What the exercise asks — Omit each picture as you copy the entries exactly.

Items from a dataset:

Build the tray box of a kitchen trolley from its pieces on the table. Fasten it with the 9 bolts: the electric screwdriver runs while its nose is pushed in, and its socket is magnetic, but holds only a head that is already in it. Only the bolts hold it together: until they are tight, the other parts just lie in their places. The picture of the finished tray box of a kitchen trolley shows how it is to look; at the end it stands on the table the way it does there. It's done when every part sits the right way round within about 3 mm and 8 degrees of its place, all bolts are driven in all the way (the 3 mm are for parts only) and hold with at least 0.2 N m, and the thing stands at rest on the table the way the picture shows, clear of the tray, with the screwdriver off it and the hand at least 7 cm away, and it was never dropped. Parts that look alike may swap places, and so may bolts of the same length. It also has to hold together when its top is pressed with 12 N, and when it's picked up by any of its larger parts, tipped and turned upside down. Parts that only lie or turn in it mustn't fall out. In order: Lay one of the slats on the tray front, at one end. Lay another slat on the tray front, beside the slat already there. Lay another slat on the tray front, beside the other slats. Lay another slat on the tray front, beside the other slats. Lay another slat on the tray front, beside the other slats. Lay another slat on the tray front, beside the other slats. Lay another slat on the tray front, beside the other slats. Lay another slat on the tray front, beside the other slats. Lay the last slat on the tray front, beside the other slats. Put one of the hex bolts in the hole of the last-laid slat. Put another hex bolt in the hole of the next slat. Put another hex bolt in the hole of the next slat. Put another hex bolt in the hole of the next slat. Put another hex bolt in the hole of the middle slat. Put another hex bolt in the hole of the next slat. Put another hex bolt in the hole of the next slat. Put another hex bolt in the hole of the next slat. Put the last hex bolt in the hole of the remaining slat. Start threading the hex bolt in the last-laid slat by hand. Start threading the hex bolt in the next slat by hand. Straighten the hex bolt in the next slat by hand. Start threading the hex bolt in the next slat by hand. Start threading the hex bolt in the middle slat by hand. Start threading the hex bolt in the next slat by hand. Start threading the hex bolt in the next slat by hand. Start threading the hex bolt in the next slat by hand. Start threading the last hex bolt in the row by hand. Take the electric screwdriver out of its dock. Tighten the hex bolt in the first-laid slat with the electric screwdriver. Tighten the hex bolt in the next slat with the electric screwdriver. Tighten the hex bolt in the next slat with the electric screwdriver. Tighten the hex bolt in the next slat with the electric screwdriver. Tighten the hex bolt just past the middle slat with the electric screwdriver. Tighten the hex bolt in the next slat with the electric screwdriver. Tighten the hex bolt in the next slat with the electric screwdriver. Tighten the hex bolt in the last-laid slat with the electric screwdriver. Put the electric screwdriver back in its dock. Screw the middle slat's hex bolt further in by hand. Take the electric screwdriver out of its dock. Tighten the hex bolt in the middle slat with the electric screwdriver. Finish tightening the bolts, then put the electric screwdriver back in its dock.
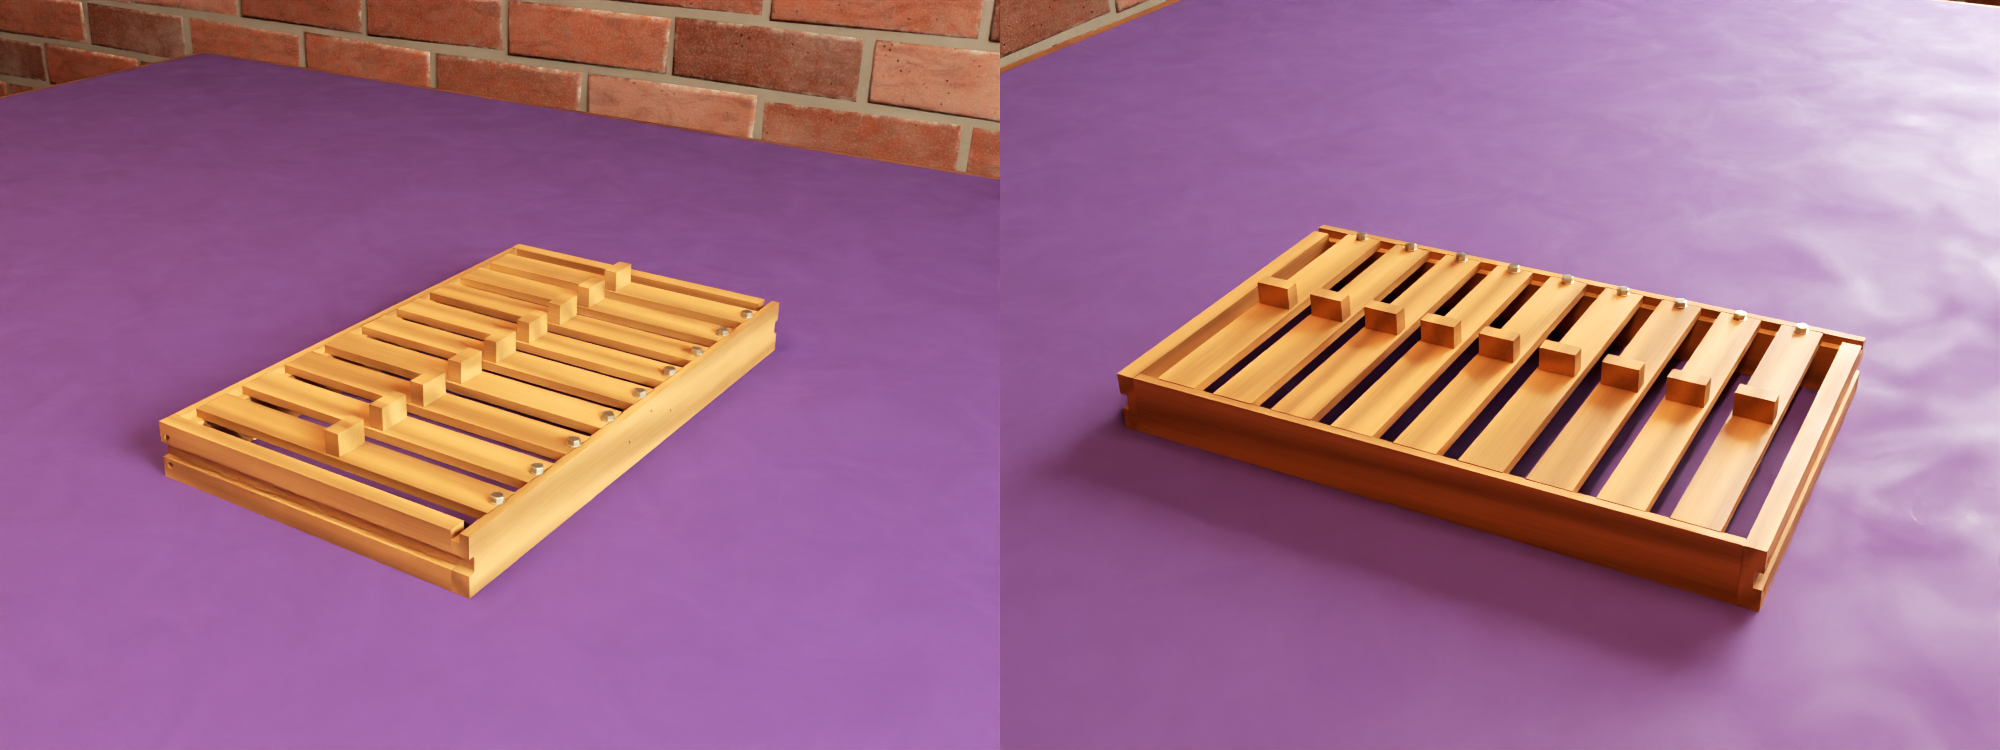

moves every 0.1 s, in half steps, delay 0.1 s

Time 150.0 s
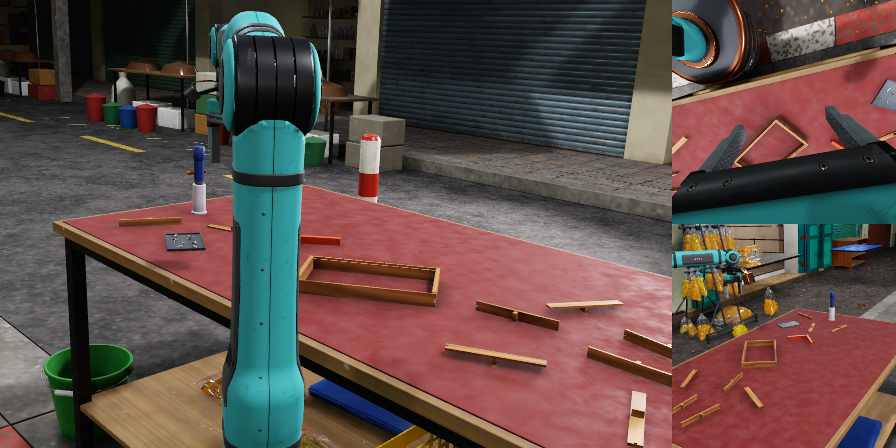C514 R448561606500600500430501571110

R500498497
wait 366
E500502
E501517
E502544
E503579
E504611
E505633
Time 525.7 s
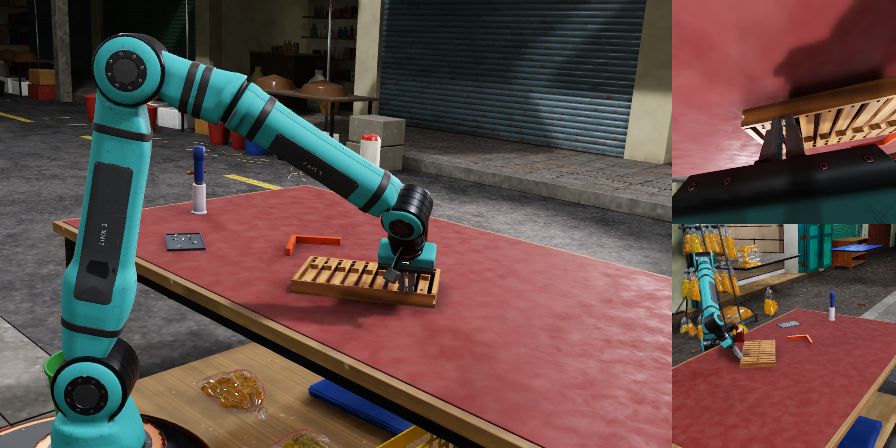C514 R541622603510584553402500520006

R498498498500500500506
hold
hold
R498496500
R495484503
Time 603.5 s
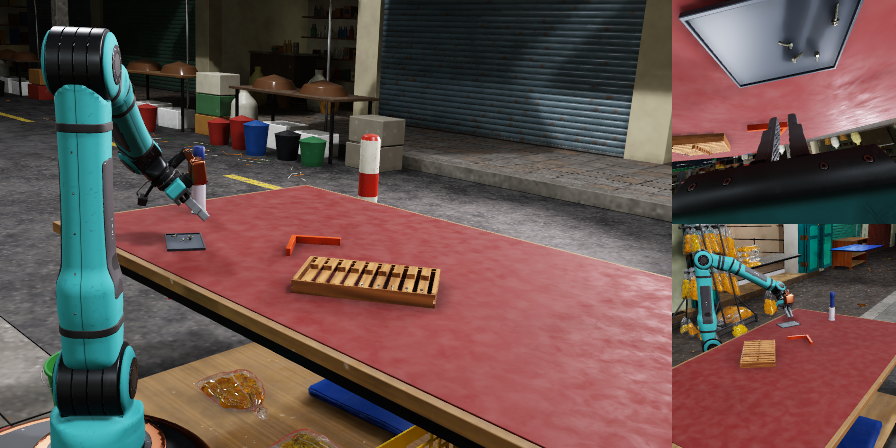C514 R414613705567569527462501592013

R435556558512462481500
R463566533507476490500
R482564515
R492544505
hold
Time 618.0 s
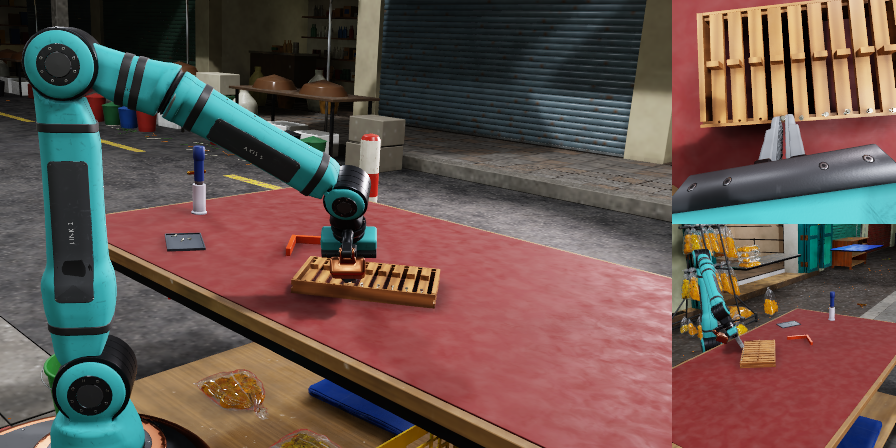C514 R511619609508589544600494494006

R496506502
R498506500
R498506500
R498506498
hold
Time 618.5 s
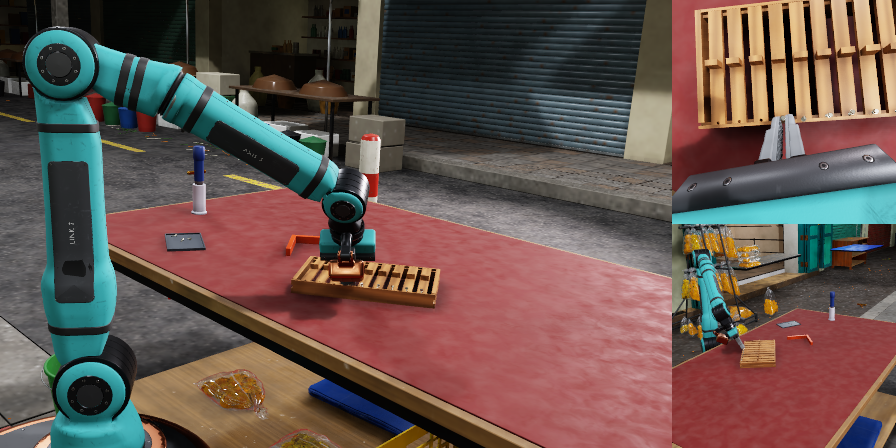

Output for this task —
Build the tray box of a kitchen trolley from its pieces on the table. Fasten it with the 9 bolts: the electric screwdriver runs while its nose is pushed in, and its socket is magnetic, but holds only a head that is already in it. Only the bolts hold it together: until they are tight, the other parts just lie in their places. The picture of the finished tray box of a kitchen trolley shows how it is to look; at the end it stands on the table the way it does there. It's done when every part sits the right way round within about 3 mm and 8 degrees of its place, all bolts are driven in all the way (the 3 mm are for parts only) and hold with at least 0.2 N m, and the thing stands at rest on the table the way the picture shows, clear of the tray, with the screwdriver off it and the hand at least 7 cm away, and it was never dropped. Parts that look alike may swap places, and so may bolts of the same length. It also has to hold together when its top is pressed with 12 N, and when it's picked up by any of its larger parts, tipped and turned upside down. Parts that only lie or turn in it mustn't fall out. In order: Lay one of the slats on the tray front, at one end. Lay another slat on the tray front, beside the slat already there. Lay another slat on the tray front, beside the other slats. Lay another slat on the tray front, beside the other slats. Lay another slat on the tray front, beside the other slats. Lay another slat on the tray front, beside the other slats. Lay another slat on the tray front, beside the other slats. Lay another slat on the tray front, beside the other slats. Lay the last slat on the tray front, beside the other slats. Put one of the hex bolts in the hole of the last-laid slat. Put another hex bolt in the hole of the next slat. Put another hex bolt in the hole of the next slat. Put another hex bolt in the hole of the next slat. Put another hex bolt in the hole of the middle slat. Put another hex bolt in the hole of the next slat. Put another hex bolt in the hole of the next slat. Put another hex bolt in the hole of the next slat. Put the last hex bolt in the hole of the remaining slat. Start threading the hex bolt in the last-laid slat by hand. Start threading the hex bolt in the next slat by hand. Straighten the hex bolt in the next slat by hand. Start threading the hex bolt in the next slat by hand. Start threading the hex bolt in the middle slat by hand. Start threading the hex bolt in the next slat by hand. Start threading the hex bolt in the next slat by hand. Start threading the hex bolt in the next slat by hand. Start threading the last hex bolt in the row by hand. Take the electric screwdriver out of its dock. Tighten the hex bolt in the first-laid slat with the electric screwdriver. Tighten the hex bolt in the next slat with the electric screwdriver. Tighten the hex bolt in the next slat with the electric screwdriver. Tighten the hex bolt in the next slat with the electric screwdriver. Tighten the hex bolt just past the middle slat with the electric screwdriver. Tighten the hex bolt in the next slat with the electric screwdriver. Tighten the hex bolt in the next slat with the electric screwdriver. Tighten the hex bolt in the last-laid slat with the electric screwdriver. Put the electric screwdriver back in its dock. Screw the middle slat's hex bolt further in by hand. Take the electric screwdriver out of its dock. Tighten the hex bolt in the middle slat with the electric screwdriver. Finish tightening the bolts, then put the electric screwdriver back in its dock.

moves every 0.1 s, in half steps, delay 0.1 s

Time 150.0 s
C514 R448561606500600500430501571110

R500498497
wait 366
E500502
E501517
E502544
E503579
E504611
E505633
Time 525.7 s
C514 R541622603510584553402500520006

R498498498500500500506
hold
hold
R498496500
R495484503
Time 603.5 s
C514 R414613705567569527462501592013

R435556558512462481500
R463566533507476490500
R482564515
R492544505
hold
Time 618.0 s
C514 R511619609508589544600494494006

R496506502
R498506500
R498506500
R498506498
hold
Time 618.5 s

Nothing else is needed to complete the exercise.